Pour le Pr Patrick Fenichel, Chef du service d'endocrinologie et de médecine de la reproduction du CHU de Nice, les études épidémiologiques humaines montrent une explosion du nombre de cas de cancers du sein dans le monde (40 000 nouveaux cas par an en France) et du cancer du testicule (augmentation constante depuis 30 ans). Et les modèles expérimentaux animaux appuient l'hypothèse du rôle des PE dans les cancers hormono- dépendants : sein, prostate, testicule.
En outre, Le Pr Fenichel a constaté que le bisphénol A pouvait interférer sur la croissance des lignées de cellules malignes humaines, soit en neutralisant in vitro la chimiothérapie dans le cancer du sein, soit en stimulant la prolifération des cellules malignes dans le cancer de la prostate et du testicule.

Maladies métaboliques et obésité

Pour le Pr Robert Barouki, Professeur à la Faculté de Médecine Paris Descartes, et Directeur de recherche à l'Inserm, des travaux récents indiquent que " l'exposition foetale à certains perturbateurs endocriniens comme le bisphénol A , les phtalates, et les polluants organiques persistants comme les PCB et les dioxines, favorisent l'apparition de maladies métaboliques et de l'obésité ".
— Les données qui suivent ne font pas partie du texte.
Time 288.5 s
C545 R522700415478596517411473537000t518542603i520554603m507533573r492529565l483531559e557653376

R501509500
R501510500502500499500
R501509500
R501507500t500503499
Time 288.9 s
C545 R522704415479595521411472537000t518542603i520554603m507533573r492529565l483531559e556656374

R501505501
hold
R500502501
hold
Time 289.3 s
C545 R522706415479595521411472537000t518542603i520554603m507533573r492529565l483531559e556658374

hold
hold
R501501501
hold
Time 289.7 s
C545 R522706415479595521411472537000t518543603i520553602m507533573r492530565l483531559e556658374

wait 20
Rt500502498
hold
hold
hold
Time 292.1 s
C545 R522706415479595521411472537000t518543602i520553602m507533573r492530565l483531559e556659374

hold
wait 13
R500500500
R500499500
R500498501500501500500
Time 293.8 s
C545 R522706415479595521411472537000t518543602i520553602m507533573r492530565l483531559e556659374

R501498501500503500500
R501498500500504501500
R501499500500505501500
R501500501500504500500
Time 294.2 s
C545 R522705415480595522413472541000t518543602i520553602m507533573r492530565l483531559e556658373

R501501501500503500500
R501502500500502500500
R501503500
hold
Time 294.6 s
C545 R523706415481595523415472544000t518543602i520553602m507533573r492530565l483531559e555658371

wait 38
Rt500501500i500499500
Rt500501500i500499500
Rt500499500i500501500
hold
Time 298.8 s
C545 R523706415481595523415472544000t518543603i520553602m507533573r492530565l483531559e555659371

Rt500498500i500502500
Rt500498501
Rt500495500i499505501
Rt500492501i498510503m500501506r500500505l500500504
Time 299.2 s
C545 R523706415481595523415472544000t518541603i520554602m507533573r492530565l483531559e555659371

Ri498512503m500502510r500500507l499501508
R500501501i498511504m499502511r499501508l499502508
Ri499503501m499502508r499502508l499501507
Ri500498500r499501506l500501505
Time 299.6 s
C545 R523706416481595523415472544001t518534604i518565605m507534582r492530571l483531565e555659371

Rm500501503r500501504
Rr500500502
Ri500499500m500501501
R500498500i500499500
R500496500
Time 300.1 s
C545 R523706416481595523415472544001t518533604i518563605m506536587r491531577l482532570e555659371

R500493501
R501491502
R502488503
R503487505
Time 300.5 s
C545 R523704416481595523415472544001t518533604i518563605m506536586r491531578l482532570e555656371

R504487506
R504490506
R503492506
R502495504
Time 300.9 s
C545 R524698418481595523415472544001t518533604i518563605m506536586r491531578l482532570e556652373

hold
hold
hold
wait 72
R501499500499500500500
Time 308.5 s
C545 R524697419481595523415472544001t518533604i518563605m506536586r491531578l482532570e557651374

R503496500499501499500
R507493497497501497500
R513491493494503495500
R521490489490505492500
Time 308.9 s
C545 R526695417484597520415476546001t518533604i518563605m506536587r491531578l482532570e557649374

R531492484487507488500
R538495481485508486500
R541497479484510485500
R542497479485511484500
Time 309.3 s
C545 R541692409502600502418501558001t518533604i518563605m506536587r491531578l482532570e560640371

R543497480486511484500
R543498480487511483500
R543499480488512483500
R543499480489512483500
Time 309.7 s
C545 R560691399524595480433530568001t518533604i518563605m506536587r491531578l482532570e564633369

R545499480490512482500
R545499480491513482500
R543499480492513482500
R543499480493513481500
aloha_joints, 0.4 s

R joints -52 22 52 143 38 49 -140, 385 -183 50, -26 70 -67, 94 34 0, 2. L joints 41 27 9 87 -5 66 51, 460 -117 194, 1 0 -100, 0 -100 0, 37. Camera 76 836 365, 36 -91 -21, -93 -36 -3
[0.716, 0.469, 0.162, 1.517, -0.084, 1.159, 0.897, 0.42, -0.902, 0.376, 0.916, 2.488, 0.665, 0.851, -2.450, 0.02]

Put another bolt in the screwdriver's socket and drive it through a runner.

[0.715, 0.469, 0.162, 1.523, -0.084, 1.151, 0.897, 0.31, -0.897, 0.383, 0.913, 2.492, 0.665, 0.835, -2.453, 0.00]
Perturbation de la barrière intestinale

Alors que jamais on n'avait pensé que les intestins pouvaient être perturbés par les estrogènes, le Pr Eric Houdeau, Chargé de recherche à l'Institut National de recherche Agronomique de Toulouse, spécialiste de la physiopathologie de l'appareil digestif, et coordonateur d'un programme scientifique sur les risques d'une exposition périnatale au bisphénol A dans le développement de maladies digestives, a constaté que " le BPA, aux doses inférieures aux seuils aujourd'hui considérés comme acceptables pour l'homme, est capable de provoquer une diminution de la perméabilité de l'intestin, peut se substituer aux estrogènes naturels dès le stade foetal, et perturber ainsi considérablement le développement normal de l'intestin et l'équilibre hormonal nécessaire au maintien d'une fonction de barrière intestinale efficace pour le reste de la vie ". " Le système immunitaire est également perturbé, ajoute le Pr Houdeau, entrainant des réactions inflammatoires intestinales qui vont faire le lit des tumeurs cancéreuses ".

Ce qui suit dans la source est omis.